Yesterday I sat in a small house, within virgin Atlantic coastal forest - the last 100,000 hectares left on the Pernambuco coast - discussing the implementation of a Restorative system within the Federal Pernambuco University, considered by many one of the country's best places of advanced learning. Surrounded by cacau, dendê palms, boggy ponds punctured by prehistoric water trees, and the extraordinary chaotic order of sounds - frogs, birds, monkeys...., and endlessly shifting smells of sweet, bitter, pungent..... - the proximity of wild nature changed the conversation.

By osmosis I experienced my thinking changing and the conceptual framework necessary to sustain the logic of exclusion and imposed pain become increasingly fragile. From permaculture we (re)learn that nature wastes not. The uniqueness of each sound, each leaf, each life form does not presume disconnection from the whole. Rather separateness is unknown and everything co-exists. Responsibility - the ability to respond and the action of doing so - is a given, and is the manifestation of that interconnectedness. Nature is in a constant process of decay-growth, of falling-restoring. On the macro level we call this evolution. On the micro level we call this learning.

This afternoon I sat in a large prison on the outskirts of Rio de Janeiro. Around 40 of the 1000 or so inmates - convicted of armed robbery, murder, drug smuggling or selling, non payment of alimony - sat with me in the prison church to discuss establishing a Restorative system within the prison. Most came from the communities in which police killed 22 39 (updated) more people this weekend, and drug-gang gunfire downed a police helicopter. They sleep in cells in groups of 75 or more. "I opened my eyes last night and watched the rats crawling over those asleep on the floor", I was told.

Each inmate is held not simply within the walls, gates, bars and locks of the physical compound but within a web of permissions. For every action they desire, the willingness of a guard is necessary. To go to the toilet, to wash their hands, to read. "They are trying to break our spirit.
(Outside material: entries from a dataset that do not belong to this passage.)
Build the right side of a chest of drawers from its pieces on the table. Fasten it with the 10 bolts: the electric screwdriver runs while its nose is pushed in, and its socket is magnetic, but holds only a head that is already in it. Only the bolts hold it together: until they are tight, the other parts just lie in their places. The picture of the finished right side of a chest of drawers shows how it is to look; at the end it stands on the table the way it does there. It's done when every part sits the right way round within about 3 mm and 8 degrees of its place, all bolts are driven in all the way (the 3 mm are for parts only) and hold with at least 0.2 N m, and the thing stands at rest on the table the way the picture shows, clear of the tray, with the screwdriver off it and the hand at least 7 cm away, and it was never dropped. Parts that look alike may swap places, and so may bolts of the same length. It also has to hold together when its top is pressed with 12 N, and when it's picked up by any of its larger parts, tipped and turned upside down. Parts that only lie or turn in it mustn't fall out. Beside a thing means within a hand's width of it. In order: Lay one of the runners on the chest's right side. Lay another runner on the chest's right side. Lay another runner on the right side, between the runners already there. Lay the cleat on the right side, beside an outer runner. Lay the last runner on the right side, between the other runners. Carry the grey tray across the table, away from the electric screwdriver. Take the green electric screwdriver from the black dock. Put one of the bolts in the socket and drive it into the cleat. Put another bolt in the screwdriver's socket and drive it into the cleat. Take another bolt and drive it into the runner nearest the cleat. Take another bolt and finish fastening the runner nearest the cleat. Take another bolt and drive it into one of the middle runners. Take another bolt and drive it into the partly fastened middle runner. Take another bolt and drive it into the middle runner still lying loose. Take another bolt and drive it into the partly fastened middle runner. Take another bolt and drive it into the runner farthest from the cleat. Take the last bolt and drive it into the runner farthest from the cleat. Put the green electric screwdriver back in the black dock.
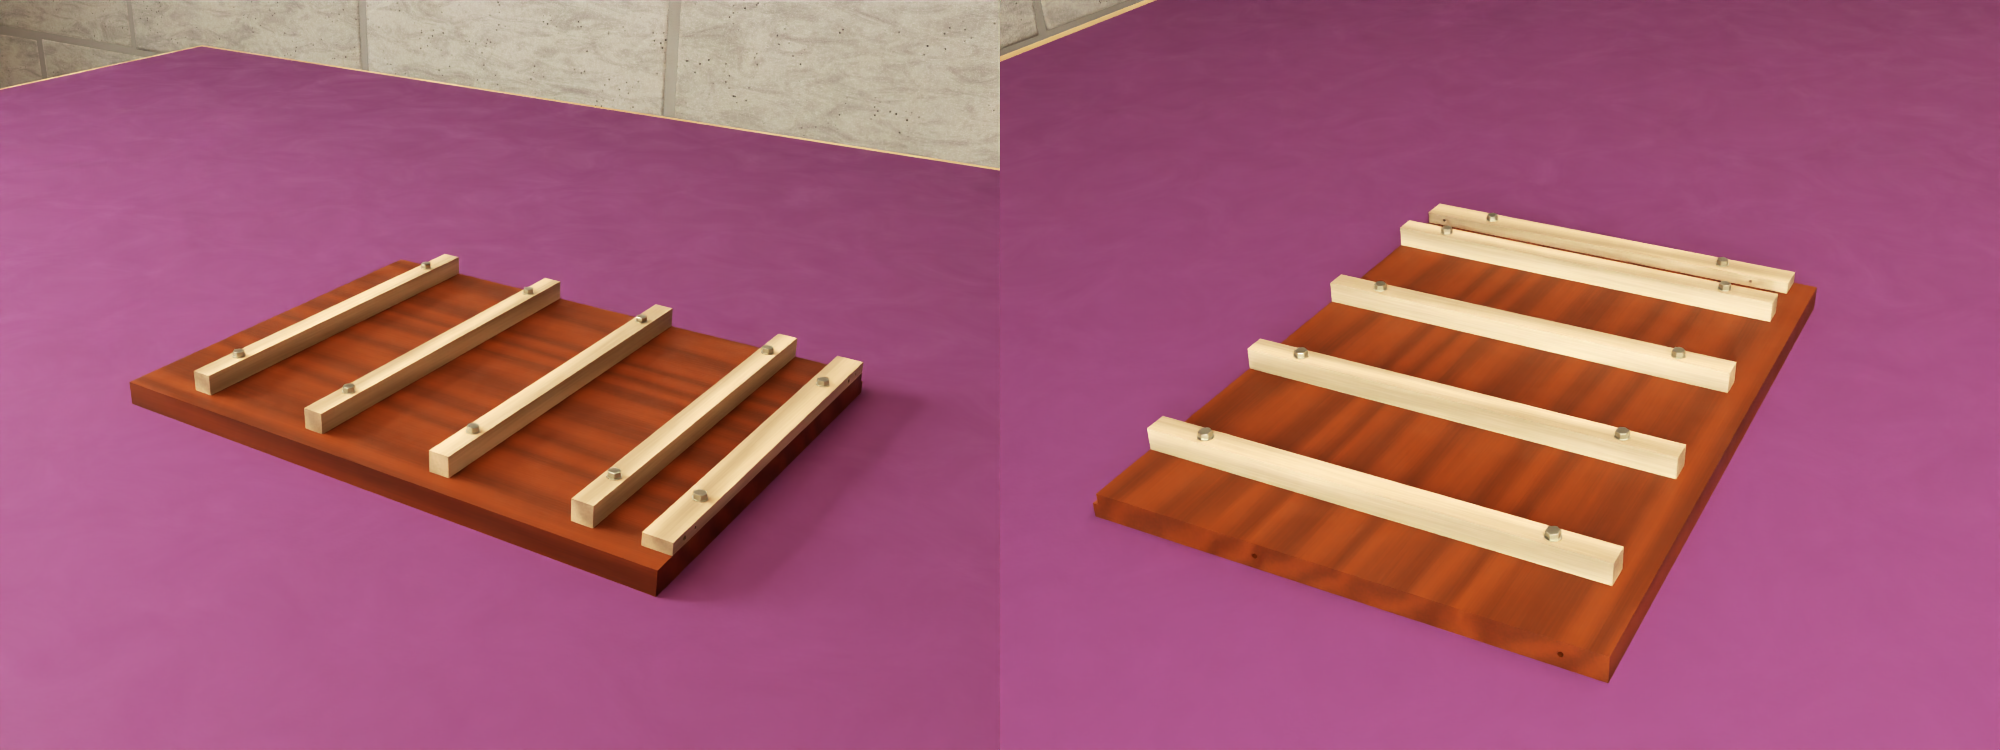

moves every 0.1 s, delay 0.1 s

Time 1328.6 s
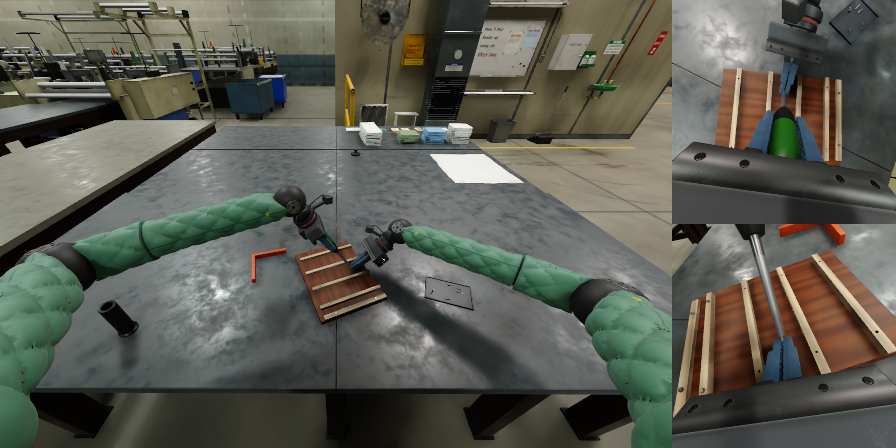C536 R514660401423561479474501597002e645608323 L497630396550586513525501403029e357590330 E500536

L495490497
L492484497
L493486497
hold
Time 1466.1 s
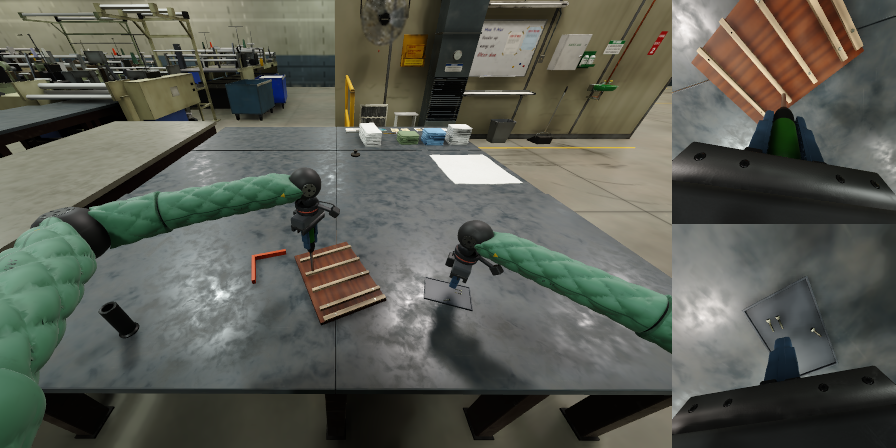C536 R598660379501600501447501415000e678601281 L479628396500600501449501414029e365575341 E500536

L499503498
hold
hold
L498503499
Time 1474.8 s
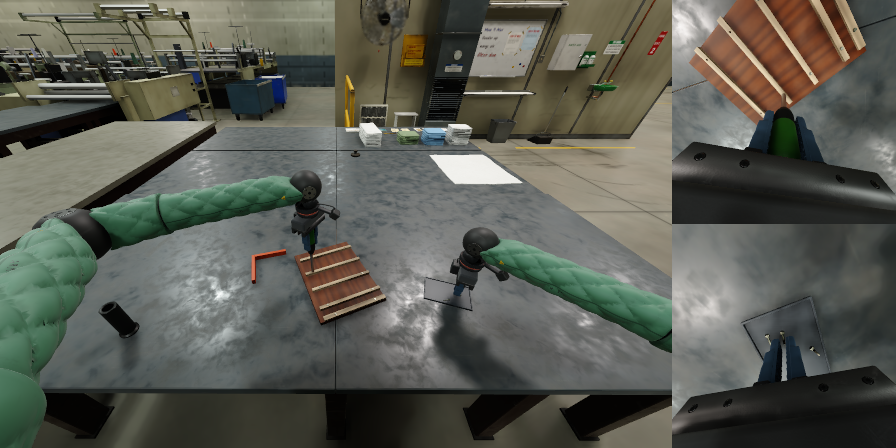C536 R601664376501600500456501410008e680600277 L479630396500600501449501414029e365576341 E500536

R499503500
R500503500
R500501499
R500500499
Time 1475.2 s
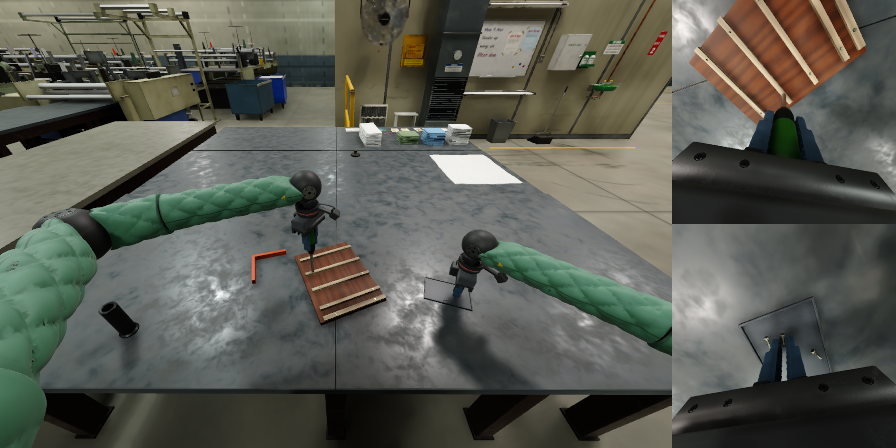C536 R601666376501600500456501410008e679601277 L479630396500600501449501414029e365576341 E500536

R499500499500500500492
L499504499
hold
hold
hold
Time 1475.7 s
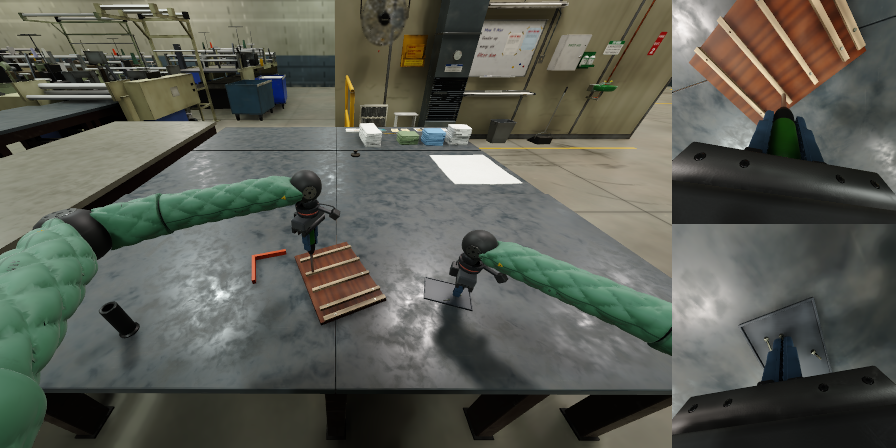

You have to be very strong. Our bodies break, but our values keep us going". Fights break out. "We have our own justice - between us", I heard, to smiles and nods, "but today I saw that it is the same as the one they use against us".

There is a labyrinthine process of permissions ahead. But come the New Year I intend to offer Restorative Circle Facilitator Practice modules to those inmates who wish.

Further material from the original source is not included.